Precise numerical data on the thermal properties of granular materials are significant not only for fundamental research but also for a variety of applications in agriculture, science and technology. In agricultural research, the thermal conductivity and the heat capacity of the soil are relevant quantities in calculation of the heat balance at the soil surface. Thermal properties and differences in them wider various conditions can provide useful information too on the freezing process and structure of frozen soil.

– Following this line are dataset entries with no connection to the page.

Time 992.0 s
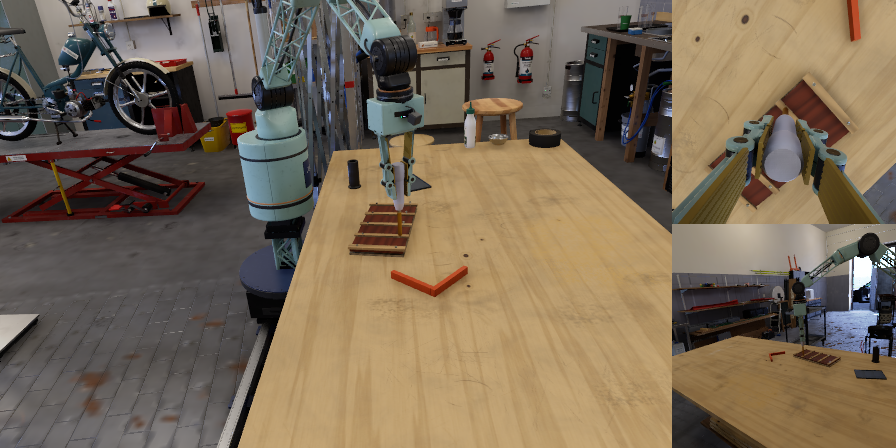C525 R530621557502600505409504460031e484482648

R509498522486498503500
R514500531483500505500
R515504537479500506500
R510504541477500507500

To investigate these thermal properties of granular materials, the research reported in this thesis dealt with the development of a proper measuring device for thermal conductivity and heat capacity of these substances. The well known non-stationary needle-method was re-examined to improve theoretical treatment, construction of the measuring probe (the needle) and instrumentation. The study also provided a better physical understanding of contact resistance between the needle surface and the surrounding medium. The research achieved simultaneous measurement of thermal conductivity (λ), volumetric heat capacity (ρc) and contact resistance (Γ). Soil contains a variable amount of water. During measurement, migration of water might seriously disturb results. Thermal conductivity and heat capacity are defined for steady state, where possible heat effects resulting from migration of water (heat transfer by fluid flow or by transport of latent heat) are absent. To meet this complication, the total measuring time must be very short (maximum 300 s) and the final temperature rise very small (maximum 0,5°C). With these precautions, any transport of moisture was sufficiently suppressed to make the resulting effect on the steady-state thermal parameters negligible.

We distinguished the approach where volumetric heat capacity (pc) was pre viously known , and the approach where this quantity was previously unknown. In most laboratory measurements, the first approach applies with reasonable accuracy. In many outdoor measurements (especially in agricultural research), pc is previously unknown. The experiments dealt with well defined model materials, i.e. dilute agar gels, dry and wet glass beads and dry and wet silver sand. Agar gels were chosen because their thermal conductivity and volumetric heat capacity were almost equal to those of pure water. Moreover the contact resistance between the needle surface and the agar gel can be assumed to he zero.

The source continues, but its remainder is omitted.